Originally a barrio of Taal under the name of San Genaro, it was separated from Taal in 1862, under the new name of "Lemery", and was accepted by the Augustinian Chapter in 1866. In 1867, Fr. Jose Martin started the construction of a church made of hew stone. Fr. Raymundo Cortazar finished the church in 1880 and the cemetery in 1887. The church originally featured a baroque facade flanked by twin towers. The facade of the church was damaged in the Liberation of 1945. The facade was demolished in 1968 to pave the way for a new one; both facade and twin towers were pulled down to give may to modern cement structure. It is said that the facade was sinking due to its weight.

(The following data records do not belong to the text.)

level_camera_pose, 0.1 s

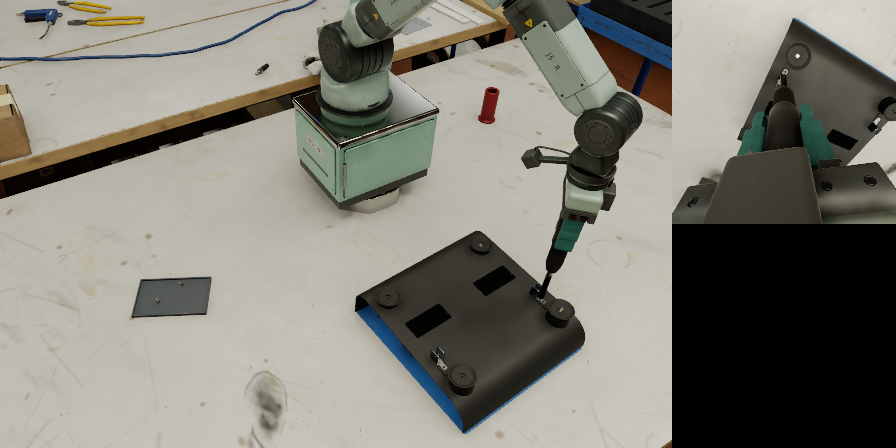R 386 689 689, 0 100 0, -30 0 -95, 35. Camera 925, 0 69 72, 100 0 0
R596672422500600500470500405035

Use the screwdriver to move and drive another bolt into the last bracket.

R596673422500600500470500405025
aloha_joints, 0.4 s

The church underwent renovations in 2013, remodeling the post-war facade. The renovation included a new altar mayor, new side altars and the addition of new paintings.

In 2020, the church was badly damaged during the 2020 Taal Volcano eruption which caused the Parish structure to sink due to liquifaction and fissures. The COVID-19 pandemic added to the challenges faced due to this.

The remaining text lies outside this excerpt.